On Friday 02 May 2008 08:18, Peter Dimov wrote:
What I had in mind is illustrated with the following:
X * px = new X; // px->shared_from_this(); // throws bad_weak_ptr weak_ptr<X> wx = px->weak_from_this(); // OK assert( wx.use_count() == 0 ); // expired shared_ptr<X> sx( px ); assert( wx.use_count() == 1 ); // shares ownership with sx
It's not clear to me that this kind of behavior could be implemented for weak_ptr without changing its specification.
It's compatible with the specification of weak_ptr. use_count() returns the number of shared_ptr instances in the ownership group. Before the shared_ptr line, this number is zero, after it, it's one, exactly what is reported.
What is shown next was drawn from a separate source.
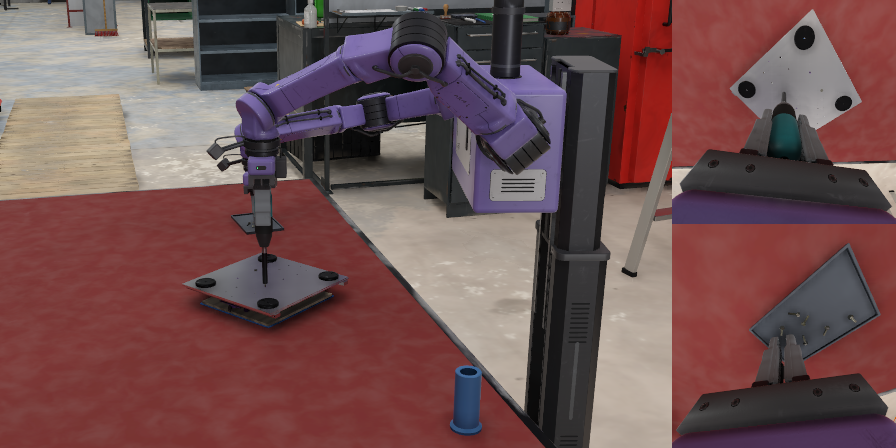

Also, it doesn't allow for distinguishing between "object alive but no shared_ptr owner yet" and "shared_ptr expired or object destructed" cases.
Yes, it doesn't.
For the use case of tracking signal/slot connections, the signal would want to be able to distinguish between the two cases, temporarily blocking the connection in the first, and disconnecting it permanently in the second.
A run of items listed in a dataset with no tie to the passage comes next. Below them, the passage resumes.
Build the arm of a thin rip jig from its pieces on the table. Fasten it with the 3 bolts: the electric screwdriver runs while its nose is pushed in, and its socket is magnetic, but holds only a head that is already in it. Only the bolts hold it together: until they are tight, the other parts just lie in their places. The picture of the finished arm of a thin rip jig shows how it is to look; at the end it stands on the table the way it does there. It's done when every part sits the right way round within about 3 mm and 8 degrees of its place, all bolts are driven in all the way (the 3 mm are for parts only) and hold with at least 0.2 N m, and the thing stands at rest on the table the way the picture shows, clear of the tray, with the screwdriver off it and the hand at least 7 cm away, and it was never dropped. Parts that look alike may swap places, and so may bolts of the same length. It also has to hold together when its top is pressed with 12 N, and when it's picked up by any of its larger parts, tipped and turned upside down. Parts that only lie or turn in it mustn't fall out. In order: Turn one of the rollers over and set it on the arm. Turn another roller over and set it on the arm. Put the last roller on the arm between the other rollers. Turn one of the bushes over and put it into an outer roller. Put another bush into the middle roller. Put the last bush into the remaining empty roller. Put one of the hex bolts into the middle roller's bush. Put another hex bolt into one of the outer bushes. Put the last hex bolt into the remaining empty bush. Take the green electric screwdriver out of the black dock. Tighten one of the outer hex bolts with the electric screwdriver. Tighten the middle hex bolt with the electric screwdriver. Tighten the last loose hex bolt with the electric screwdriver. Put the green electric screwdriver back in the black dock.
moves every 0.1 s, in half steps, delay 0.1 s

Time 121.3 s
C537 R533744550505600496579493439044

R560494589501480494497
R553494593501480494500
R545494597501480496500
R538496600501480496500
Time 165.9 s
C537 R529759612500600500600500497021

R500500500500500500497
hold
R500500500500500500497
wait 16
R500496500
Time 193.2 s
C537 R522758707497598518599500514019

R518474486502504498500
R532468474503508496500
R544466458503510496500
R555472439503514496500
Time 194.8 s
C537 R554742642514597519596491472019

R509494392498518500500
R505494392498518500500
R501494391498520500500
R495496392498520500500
In the first case, the signal should proceed to invoke the slots without the one that is in process of being constructed. I agree that it makes it hard to automatically disconnect the connection when its weak_ptr expires. In theory, you can avoid this by simply not disconnecting automatically.
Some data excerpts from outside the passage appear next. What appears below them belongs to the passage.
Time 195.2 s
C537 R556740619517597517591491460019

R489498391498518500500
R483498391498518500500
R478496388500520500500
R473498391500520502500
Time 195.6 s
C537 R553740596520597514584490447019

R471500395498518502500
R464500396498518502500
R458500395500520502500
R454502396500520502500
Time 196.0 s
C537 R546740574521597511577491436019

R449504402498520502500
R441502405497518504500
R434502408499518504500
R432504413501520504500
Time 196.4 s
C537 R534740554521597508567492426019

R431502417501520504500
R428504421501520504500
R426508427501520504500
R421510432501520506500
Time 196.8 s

What does seem to have the right semantics is for weak_from_this() to return something like a shared_ptr<weak_ptr<T> >. Every call would return a shared_ptr that points at the unique weak_ptr which will be assigned the object's owning shared_ptr.
It seems to me that now you have a data race on the weak_ptr target, which would require synchronization. There's a similar data race hidden in the above case as well, but it's not visible to the user (and seems less fequent, although I could be wrong).